Property and Internment Kyungwon Grace Hong, PhD student, Dept of Literature, UC San Diego
Completed key chapter of dissertation which uses Alien Land Acts to demonstrate ways incarceration was motivated by white property interests. Shorter version of paper accepted for publication in American Literature.
Japanese American Women: From Internee to Activist Susan Nakaoka, MA student in Asian Am Stds, UCLA
Masters thesis (to be completed 8/98) on experiences of 5 Nisei women and how socio-historical forces such as WWII, incarceration, redress and JA culture affected development as political activists. Includes oral histories.
Japanese Americans and Aging: Towards an Interreligous Spirituality Peter Yuichi Clark, PhD student in Religon, Emory University
Conducting research on the intersection of aging concerns, ethnic identity, and spiritualities of Nisei men and woman.
Japanese American Retail Consumption, Business Centers and Local Economy in S CA Stacey Yukari Hirose, PhD candidate in History, UCLA
Investigating three Nikkei communities-Sawtelle, Gardena, and Crenshaw-from 1930's to present. Will focus on how incarceration disrupted economic development of these Nikkei communities and impact of resettlement on redevelopment of Nikkei business.
Printing the News That's Fit to Frame: Content Analysis of NY Times' Coverage of JA Internment During WWII Jean Y. Hibino, MA Candidate in Mass Communication, Emerson College
Will conduct analysis of the construction and framing of language used by NY Times in describing wartime internment, coupled with a quantitative analysis of how the government's decision was covered.

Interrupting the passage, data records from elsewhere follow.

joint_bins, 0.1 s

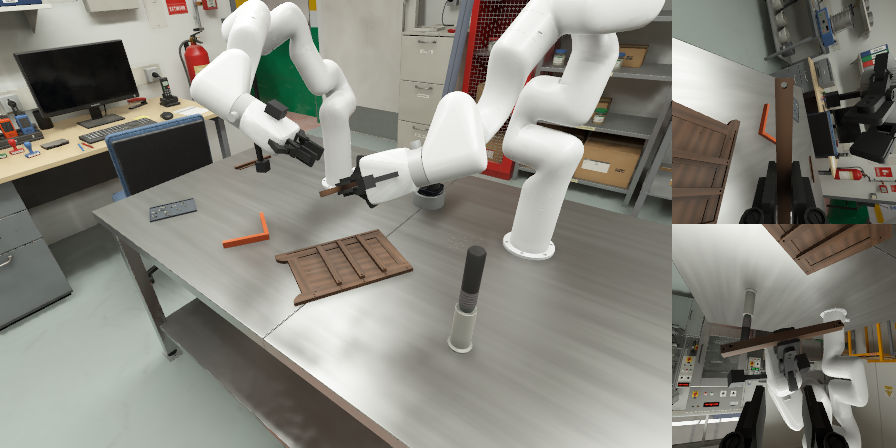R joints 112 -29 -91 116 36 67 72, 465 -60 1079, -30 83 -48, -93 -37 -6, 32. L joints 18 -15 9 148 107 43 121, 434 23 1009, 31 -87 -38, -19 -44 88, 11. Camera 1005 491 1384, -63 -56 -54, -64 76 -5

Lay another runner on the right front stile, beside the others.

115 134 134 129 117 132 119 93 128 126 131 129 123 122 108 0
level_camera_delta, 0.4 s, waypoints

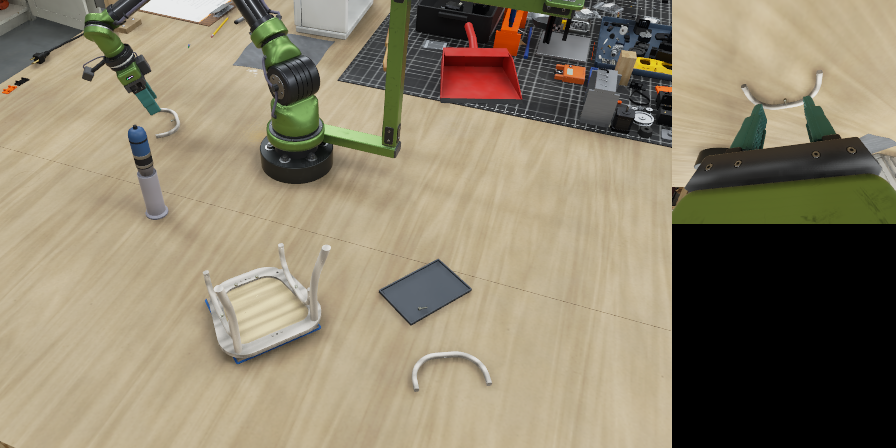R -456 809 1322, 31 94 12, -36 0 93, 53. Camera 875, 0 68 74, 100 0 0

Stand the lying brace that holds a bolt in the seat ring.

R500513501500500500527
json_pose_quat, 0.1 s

Japanese American Mine and Railroad Populations in the Interior West: 1920-45 Andrew B. Russell, PhD in History, Arizona State University
Will review contributions of Japanese Nevadans in industrial sector; comparison of their experience to JAs incarcerated, and comparison to the experience of Italian immigrants and Italian Americans in these industries during WWII.
Japanese American Internment and Seasonal Worker Leave: Economics, Race and Resistance Sonya Kristina Smith, PhD Candidate in American Culture, University of Michigan
Reviews use of and government sanctions of seasonal agricultural workers in WY, MN, CO and UT during WWII. Analysis of the use of JA internees and "imported" Mexican braceros in 1942 and 1943 to save the harvests from ruin due to massive labor shortages.
Japanese Americans and Cultures of Relocation John Streamas, PhD Candidate in American Culture Studies, Bowling Green State University
Interdisciplinary study of race in America which contextualizes the incarceration of JAs within the larger narratives of racism.
Reasoned Protest: A History of Nisei Draft Resisters Kenji Glenn Taguma, MA in Ethnic Studies, San Francisco State University Historical analysis of Nisei draft resisters from incarceration camps other than Heart Mountain, particularly from Amache, CO camp and resisters in Tuscon, AZ. Will include psychological profile of resisters explaining reasons for decision to resist.
Japanese Latin American Internment During WWII From the Okinawan Perspeective Wesley Iwao Uenten, Ph.D in Ethnic Studies, UC Berkeley
Conducting research and documentation of the experiences of Okinawan Latin Americans who were interned during WWII by the US government through investigation of primary and secondary sources and conducting oral history interviews of internees.
Planning and the Internment of JA: The Hidden History of Planning's Influence in the Creation and Administration of Internment Camps Ayanna S. Yonemura, Doctoral student in Urban Planning, UCLA
Examines the role of city and regional planning in the internment of JAs and permanent resident aliens of Japanese ancestry. Analysis of 1) social planning; 2) physical planning; 3) linkages between the planning profession and WRA.